Links to the BSP and NPT standards on Wikipedia:
Adding an Adaptor to a Tool
This tool was supplied with a 1/4 inch BSP male coupler / nipple which was glued into place. I could have used it with a hose with a female screw fitting on the end, however I wanted it to be quick release so I could easily remove it from the hose rather than having it permanently screwed on.
I could have replaced the nipple in the tool with these adaptors
How to Fit a Connector to a Hose
Fitting a barbed, quick release adapter to a hose. This fitting then plugs into the outlet coupler of an air compressor (or the coupler on the end of another hose if you want to get more range)

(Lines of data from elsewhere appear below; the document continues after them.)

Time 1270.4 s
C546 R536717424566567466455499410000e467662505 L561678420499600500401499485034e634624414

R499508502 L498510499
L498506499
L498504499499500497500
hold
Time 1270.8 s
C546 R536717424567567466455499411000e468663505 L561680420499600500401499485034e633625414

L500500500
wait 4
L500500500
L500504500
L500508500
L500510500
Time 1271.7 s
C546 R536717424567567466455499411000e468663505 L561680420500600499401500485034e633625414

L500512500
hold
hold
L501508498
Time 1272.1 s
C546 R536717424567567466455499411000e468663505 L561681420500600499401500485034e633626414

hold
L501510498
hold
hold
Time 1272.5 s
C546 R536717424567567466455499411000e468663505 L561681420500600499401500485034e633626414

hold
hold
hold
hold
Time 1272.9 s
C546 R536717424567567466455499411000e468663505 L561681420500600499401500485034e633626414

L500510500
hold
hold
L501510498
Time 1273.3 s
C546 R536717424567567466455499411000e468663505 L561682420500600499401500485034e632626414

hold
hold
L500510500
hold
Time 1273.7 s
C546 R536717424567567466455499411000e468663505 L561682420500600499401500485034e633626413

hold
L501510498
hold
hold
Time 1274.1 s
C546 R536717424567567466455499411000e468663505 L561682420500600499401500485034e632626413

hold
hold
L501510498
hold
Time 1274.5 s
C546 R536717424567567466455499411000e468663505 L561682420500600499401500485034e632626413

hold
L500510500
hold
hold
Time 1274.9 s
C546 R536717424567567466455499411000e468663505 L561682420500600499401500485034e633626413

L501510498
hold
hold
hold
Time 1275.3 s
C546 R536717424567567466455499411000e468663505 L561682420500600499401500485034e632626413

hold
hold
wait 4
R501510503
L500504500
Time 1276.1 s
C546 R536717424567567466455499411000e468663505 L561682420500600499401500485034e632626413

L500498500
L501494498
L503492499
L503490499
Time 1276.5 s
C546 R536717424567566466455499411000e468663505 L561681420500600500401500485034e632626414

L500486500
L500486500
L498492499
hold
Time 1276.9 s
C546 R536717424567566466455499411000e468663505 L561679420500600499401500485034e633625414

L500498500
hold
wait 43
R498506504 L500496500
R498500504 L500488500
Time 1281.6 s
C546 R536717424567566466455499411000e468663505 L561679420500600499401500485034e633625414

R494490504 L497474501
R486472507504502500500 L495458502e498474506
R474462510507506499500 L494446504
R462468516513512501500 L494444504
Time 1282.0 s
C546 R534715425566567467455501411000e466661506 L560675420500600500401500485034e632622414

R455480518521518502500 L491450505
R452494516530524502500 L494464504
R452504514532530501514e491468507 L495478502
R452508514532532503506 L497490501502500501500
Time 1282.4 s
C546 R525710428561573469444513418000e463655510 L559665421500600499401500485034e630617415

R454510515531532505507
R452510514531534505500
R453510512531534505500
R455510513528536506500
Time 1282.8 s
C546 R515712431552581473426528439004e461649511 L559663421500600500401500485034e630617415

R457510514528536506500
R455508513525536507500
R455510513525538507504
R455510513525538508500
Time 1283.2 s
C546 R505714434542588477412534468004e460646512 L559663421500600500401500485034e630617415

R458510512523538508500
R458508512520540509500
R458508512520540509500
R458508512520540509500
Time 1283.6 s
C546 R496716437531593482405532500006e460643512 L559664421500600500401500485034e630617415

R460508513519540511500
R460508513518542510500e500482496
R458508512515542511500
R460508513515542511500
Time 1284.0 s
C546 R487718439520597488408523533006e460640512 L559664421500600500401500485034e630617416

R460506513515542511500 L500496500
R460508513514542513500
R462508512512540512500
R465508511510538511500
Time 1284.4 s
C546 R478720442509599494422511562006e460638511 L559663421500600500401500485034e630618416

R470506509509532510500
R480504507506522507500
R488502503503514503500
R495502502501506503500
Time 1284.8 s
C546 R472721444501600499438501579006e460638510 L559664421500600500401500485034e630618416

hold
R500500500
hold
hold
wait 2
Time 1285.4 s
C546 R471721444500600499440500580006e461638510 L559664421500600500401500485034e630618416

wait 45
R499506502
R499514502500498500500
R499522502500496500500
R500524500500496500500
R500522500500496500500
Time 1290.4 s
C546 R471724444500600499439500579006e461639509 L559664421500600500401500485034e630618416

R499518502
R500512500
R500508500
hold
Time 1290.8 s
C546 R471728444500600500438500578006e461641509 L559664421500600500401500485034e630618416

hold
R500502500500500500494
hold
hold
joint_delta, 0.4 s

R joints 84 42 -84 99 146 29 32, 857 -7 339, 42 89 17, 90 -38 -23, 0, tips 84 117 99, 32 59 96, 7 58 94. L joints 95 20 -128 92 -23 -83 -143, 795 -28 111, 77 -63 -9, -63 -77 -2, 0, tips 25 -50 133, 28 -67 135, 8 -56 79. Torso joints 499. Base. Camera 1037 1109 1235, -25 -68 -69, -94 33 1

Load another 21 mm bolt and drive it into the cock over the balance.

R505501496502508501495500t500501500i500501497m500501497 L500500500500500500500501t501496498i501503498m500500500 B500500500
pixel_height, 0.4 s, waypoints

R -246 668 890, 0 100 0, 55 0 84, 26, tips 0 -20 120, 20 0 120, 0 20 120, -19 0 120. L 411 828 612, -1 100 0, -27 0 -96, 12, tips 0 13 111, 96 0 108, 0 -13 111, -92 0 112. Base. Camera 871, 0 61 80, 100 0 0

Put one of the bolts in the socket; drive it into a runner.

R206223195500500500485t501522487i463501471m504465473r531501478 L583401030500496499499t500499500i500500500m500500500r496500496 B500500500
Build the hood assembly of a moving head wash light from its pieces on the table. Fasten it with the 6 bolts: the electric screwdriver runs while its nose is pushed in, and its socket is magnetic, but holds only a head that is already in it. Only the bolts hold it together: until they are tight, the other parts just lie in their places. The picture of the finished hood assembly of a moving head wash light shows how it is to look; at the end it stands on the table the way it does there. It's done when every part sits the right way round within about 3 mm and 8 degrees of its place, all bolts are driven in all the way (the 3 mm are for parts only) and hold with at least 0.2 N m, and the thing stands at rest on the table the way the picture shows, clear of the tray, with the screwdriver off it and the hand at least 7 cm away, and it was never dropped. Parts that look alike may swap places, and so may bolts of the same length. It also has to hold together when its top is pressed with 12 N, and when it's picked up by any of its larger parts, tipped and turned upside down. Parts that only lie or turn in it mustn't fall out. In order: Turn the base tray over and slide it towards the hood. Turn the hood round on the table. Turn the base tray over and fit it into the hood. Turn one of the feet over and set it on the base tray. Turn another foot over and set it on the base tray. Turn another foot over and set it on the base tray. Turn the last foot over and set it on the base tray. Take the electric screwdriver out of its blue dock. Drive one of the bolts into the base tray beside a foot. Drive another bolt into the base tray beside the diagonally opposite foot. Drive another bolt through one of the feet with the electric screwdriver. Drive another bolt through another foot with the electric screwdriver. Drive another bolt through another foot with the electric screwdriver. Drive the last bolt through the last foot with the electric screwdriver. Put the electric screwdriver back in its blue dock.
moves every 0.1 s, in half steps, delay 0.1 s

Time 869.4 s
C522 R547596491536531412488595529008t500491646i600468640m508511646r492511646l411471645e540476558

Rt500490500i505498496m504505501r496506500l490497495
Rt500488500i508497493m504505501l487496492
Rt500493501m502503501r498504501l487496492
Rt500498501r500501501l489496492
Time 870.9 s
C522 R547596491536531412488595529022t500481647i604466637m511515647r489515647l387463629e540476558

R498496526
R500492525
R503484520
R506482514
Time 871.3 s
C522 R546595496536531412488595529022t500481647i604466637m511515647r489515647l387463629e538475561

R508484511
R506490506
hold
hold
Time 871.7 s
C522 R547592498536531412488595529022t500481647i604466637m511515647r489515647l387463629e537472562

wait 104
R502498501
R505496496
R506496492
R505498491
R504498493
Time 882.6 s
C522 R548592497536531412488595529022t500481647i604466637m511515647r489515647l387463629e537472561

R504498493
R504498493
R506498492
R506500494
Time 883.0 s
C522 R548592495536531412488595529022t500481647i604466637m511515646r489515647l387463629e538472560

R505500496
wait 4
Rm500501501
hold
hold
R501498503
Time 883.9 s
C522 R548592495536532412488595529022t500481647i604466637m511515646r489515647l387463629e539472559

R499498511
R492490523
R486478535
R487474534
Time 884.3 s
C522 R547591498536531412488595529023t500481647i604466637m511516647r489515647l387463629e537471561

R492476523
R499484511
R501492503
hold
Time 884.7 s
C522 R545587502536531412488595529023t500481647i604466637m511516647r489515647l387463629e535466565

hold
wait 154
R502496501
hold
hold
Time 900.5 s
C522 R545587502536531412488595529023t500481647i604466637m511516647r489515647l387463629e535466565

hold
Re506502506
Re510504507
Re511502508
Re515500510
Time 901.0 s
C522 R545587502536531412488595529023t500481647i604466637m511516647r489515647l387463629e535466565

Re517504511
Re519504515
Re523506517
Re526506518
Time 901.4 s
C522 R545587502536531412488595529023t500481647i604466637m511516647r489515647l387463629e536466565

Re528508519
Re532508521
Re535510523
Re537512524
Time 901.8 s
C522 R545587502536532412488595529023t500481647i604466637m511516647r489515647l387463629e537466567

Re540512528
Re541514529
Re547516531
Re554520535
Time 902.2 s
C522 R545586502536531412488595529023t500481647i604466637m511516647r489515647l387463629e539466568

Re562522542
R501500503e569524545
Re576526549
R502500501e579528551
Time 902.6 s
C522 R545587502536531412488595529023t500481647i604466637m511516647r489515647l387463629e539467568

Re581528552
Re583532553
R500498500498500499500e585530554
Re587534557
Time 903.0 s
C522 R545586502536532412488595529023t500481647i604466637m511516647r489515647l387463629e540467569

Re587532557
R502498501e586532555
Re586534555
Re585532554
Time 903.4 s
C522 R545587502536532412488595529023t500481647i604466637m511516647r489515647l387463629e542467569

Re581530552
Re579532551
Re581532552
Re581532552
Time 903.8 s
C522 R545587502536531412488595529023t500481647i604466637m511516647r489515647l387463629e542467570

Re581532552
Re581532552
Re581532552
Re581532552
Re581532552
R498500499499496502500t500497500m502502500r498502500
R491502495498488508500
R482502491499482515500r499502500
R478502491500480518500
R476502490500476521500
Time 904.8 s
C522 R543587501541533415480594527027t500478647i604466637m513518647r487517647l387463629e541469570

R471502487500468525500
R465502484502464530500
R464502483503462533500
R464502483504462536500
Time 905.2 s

Reading an Air Gage (Gauge)
The scale on an air gage is marked in bar, PSI, kPa or a combination of the measurement systems
How Do Air Tools Work?
Air tools such as nail guns use a piston and cylinder arrangement just like in an internal combustion engine. Air pressure acting on the large surface area of a piston accelerates it rapidly until it collides with a nail head, driving it forward. Tools such as drills have a rotary air motor. Air pressure acting on the surfaces of the motor give it torque and cause it to turn. Air hammers have a double acting piston which is rapidly moved backwards and forwards as air valves rapidly change the side of the piston which the air acts on
Safety When Using Air Tools and Compressors
- Wear goggles when using tools which can throw up debris e.g. air grinders, air blow guns and air chisels
- De-pressurise hoses before connecting / disconnecting from tools and compressor
- Don't allow compressed air to blow onto skin or an open wound (This can potentially cause "the bends")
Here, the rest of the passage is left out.